Bankers are of the view that state-run bank relocations are because of multiple factors that have increased post-Covid. “Some are legacy issues like tougher regulations as the Chinese have taken full control. Others are more practical like the one-week quarantine in Hong Kong and hard lockdowns even more than two years after Covid,” a senior public sector banker told the publication.
Further, the banker mentioned that the primary reason is the weak trade financing business as flows have been channelled via Shanghai, adding that it is tough to deal with the Chinese authorities in the current geopolitics of the region.
“Many Indian banks made big losses due to the Covid-linked economic meltdown in 2020 as traders could not pay up and there is also a thinking that so many banks are not required there now,” he said.

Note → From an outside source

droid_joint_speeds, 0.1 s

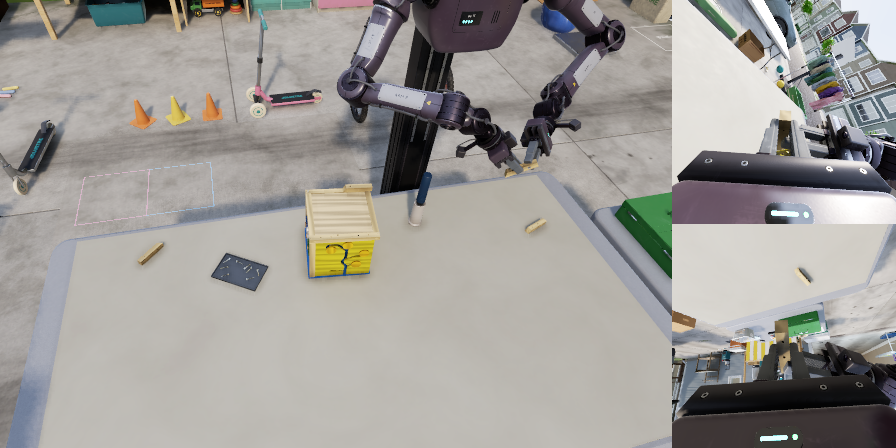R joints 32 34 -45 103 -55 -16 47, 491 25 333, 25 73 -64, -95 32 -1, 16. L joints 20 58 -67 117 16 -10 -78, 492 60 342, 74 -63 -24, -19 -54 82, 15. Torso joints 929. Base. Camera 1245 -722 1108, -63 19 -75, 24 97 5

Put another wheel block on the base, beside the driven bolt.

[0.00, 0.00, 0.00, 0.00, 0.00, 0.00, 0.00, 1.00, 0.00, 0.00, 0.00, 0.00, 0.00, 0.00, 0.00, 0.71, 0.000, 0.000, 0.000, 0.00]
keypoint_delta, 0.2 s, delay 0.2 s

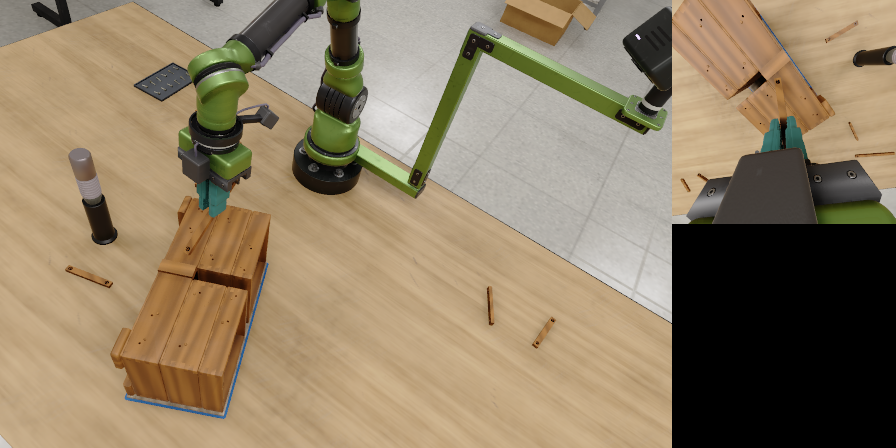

The daily quoted AK Das, CEO of Bank of India, as saying, margins in the Hong Kong operations are very thin and it’s a very small part of our business. Like others, the bank also witnessed a rise in non-performing assets in 2020 but things have settled down now.
The bank last month applied for a licence to open a branch in Gift City in Gujarat if the approval comes, the lender will re-examine the need of the Hong Kong branch.
Worth mentioning here is that the state-owned banks relocations are in accordance with a government direction in 2016-17, which asked these organisations to ensure only one or two banks are present in these markets in a bid to conserve capital.